Ad hoc w/ HW link evolution. Because of the nature of the devices involved and the design of radio systems, it is likely that many different radio technologies will need to co-exist in this environment. Current routing techniques focus on mobility and geographic range. However, routing in this new environment will need to optimize for bridging, spectrum usage and power consumption.
Can you use multi-rate radios and power control to minimize power for given application requirements?
A new transport protocol for the Web that provides better support for interception and redirection (i.e. caching and replication)
Look at packet classification using FPGA and similar hardware
Parallelized firewall processing...
intrusion detections systems
detecting virus/worm propagation
CMU core measurements?
If none of the above projects interests you and you aren't able to come up with one on your own, here are a couple of suggestions ("algorithm") to get you started in finding a project that does.
Find some problem/area in networking that you like (or better still, that truly excites you, and/or that seems of immediate and important relevence to you).
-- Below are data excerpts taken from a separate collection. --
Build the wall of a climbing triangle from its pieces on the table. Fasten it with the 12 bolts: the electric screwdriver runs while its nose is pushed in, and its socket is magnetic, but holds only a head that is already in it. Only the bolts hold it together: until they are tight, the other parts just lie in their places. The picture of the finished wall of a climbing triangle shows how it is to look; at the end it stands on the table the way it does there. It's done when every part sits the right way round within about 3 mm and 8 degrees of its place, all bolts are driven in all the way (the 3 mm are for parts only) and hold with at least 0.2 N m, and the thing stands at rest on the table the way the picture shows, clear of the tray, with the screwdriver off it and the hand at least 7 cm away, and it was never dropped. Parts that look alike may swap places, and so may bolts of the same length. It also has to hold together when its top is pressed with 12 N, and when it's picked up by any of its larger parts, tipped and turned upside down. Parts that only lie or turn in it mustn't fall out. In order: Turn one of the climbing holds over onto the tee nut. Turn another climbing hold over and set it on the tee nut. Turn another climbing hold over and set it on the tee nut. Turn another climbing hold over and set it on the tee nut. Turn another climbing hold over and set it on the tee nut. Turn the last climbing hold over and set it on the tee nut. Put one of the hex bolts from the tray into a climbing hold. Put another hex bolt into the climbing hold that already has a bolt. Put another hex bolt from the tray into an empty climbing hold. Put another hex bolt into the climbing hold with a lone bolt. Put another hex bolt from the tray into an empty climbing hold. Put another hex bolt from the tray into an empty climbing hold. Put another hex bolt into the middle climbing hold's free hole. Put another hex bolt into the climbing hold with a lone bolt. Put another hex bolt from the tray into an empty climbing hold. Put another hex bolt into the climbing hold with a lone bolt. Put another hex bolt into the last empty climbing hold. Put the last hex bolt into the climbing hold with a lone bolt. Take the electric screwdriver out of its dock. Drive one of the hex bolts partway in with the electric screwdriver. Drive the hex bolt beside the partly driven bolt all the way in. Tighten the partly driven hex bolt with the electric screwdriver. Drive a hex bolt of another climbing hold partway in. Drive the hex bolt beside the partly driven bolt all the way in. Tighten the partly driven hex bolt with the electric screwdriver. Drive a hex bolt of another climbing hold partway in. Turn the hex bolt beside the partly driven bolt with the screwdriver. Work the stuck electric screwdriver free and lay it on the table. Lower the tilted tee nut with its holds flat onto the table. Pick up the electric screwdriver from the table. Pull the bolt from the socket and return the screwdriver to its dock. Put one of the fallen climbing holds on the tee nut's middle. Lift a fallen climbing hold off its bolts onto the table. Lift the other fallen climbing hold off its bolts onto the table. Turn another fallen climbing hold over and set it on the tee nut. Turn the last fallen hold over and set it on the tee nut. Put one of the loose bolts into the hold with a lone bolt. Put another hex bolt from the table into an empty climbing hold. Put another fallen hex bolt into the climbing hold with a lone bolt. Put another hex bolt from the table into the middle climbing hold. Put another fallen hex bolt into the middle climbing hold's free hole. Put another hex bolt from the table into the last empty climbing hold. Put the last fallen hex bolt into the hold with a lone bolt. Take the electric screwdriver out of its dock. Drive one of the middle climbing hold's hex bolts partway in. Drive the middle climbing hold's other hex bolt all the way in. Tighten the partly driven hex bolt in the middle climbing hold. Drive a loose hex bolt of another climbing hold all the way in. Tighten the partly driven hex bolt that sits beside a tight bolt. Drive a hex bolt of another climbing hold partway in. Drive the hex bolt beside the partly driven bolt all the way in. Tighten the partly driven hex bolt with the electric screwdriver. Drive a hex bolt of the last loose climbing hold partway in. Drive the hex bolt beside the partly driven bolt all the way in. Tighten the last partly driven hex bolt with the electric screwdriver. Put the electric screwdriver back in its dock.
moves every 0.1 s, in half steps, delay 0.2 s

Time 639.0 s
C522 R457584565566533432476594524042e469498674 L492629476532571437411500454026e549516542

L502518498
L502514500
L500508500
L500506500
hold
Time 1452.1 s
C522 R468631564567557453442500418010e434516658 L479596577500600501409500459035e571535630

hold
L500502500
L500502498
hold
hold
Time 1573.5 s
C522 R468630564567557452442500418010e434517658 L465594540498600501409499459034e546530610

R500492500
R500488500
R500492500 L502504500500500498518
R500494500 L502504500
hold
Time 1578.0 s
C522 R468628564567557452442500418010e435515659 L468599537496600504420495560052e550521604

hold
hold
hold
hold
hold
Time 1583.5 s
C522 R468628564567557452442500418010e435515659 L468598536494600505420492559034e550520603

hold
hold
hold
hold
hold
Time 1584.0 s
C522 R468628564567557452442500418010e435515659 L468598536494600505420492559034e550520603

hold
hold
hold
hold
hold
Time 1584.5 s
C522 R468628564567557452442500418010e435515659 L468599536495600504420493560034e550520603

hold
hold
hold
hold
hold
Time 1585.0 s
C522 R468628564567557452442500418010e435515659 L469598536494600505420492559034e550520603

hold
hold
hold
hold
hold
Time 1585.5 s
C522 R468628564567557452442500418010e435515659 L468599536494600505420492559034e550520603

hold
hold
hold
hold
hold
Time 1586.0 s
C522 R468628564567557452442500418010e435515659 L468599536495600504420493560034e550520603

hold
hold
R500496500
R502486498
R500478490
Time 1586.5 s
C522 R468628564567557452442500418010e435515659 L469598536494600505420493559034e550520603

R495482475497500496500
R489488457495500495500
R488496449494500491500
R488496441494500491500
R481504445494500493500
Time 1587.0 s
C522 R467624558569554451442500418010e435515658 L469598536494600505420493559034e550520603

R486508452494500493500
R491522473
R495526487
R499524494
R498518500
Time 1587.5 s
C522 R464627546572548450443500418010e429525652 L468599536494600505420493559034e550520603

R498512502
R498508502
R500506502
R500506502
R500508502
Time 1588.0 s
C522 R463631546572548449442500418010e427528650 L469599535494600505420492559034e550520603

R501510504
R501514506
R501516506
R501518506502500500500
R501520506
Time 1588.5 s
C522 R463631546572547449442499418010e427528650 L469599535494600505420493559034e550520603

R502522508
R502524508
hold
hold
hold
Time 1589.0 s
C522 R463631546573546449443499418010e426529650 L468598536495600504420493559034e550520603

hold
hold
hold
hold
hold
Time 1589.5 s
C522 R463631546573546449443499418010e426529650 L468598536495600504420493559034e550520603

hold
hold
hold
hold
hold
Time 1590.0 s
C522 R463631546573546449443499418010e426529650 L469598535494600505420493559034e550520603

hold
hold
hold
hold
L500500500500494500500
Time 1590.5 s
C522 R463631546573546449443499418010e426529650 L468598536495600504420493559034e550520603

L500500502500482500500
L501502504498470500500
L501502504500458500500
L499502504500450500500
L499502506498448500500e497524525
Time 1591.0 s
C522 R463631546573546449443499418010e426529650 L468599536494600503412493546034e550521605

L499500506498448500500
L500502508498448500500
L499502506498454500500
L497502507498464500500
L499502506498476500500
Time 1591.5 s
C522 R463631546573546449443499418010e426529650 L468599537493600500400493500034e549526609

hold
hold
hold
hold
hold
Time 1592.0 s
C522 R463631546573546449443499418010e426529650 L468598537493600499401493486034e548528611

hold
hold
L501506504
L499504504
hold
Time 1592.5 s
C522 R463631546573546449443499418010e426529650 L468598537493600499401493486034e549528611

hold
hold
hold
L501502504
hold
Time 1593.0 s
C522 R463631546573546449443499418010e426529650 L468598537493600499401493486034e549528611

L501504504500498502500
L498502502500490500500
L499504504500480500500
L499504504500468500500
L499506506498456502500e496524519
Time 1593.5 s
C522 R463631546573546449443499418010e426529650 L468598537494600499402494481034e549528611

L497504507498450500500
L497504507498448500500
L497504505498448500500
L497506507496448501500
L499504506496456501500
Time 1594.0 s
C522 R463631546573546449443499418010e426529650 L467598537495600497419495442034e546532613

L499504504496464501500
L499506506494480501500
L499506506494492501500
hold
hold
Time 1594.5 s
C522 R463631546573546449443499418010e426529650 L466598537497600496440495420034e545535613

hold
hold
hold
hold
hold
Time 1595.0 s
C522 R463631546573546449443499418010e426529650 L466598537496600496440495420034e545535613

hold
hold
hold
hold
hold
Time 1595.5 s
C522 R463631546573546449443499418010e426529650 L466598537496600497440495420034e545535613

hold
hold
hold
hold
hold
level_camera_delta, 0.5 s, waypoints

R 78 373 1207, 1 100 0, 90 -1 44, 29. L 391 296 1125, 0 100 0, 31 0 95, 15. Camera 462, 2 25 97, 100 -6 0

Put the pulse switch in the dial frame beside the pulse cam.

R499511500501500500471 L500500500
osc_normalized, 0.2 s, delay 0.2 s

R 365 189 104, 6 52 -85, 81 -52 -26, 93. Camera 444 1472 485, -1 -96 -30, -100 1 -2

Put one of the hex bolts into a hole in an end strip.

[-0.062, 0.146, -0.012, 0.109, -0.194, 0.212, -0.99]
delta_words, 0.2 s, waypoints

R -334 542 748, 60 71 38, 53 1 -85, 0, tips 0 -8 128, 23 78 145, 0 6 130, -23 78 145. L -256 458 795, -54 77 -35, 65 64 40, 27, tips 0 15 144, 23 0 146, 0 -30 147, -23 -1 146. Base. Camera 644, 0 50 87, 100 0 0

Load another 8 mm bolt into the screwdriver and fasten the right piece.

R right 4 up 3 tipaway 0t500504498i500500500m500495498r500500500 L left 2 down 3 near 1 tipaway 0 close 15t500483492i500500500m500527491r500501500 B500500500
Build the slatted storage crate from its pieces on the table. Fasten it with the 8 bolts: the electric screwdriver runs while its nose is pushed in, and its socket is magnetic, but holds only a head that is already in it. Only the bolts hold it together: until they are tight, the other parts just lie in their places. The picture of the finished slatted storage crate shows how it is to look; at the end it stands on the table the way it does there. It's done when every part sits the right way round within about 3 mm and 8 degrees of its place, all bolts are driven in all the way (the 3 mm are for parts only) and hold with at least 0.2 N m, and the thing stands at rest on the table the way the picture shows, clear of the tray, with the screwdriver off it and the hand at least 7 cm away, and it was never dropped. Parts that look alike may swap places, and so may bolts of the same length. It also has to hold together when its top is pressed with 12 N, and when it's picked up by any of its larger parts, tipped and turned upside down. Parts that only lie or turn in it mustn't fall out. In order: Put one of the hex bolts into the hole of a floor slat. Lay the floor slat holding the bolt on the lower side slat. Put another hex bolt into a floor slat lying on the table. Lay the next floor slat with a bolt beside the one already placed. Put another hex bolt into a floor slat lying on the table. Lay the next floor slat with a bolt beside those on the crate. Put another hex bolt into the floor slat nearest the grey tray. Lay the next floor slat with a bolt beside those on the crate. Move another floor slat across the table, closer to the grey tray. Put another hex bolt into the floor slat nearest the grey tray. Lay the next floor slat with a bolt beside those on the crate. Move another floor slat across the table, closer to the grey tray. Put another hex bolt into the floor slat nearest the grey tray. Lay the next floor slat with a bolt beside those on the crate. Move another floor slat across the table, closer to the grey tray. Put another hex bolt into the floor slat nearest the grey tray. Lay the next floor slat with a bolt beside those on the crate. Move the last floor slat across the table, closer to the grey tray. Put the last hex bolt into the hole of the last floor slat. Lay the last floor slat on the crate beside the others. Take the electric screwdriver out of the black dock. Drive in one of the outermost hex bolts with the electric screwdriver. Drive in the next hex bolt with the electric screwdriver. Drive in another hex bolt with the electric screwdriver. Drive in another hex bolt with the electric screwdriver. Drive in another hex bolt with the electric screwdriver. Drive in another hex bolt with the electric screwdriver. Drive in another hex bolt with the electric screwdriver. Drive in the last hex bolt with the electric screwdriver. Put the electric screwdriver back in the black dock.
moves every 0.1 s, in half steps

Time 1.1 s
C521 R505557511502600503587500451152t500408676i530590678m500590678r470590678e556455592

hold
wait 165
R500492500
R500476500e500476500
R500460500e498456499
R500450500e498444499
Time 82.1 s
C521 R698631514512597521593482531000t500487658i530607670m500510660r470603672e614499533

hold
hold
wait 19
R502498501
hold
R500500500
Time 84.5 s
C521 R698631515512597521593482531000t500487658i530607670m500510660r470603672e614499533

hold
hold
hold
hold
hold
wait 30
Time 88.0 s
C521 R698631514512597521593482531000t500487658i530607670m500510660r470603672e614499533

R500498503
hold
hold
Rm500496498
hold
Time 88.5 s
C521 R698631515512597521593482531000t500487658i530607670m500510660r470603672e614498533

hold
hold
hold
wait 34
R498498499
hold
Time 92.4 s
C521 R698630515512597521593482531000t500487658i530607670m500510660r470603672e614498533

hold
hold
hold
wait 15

Then address the following questions:
Has a solution been posed to this problem in the past and, if so, what do you think of it?
If a solution has been proposed, has it been simulated properly?
If the system has been simulated, does anyone understand its mathematical properties?
If the system has been simulated and theoretically modeled, has it been implemented and its performance studied under realistic conditions?
Is the solution scalable? Is it secure? How well does it hold up in the face of failures? Will it work in hetoregenous environments? Will it stand up to coming advances in technology?
If several solutions have been proposed, has anyone performed a comparative study of them? Why do some schemes work better than others? Can we characterize the conditions under which some schemes work better than others.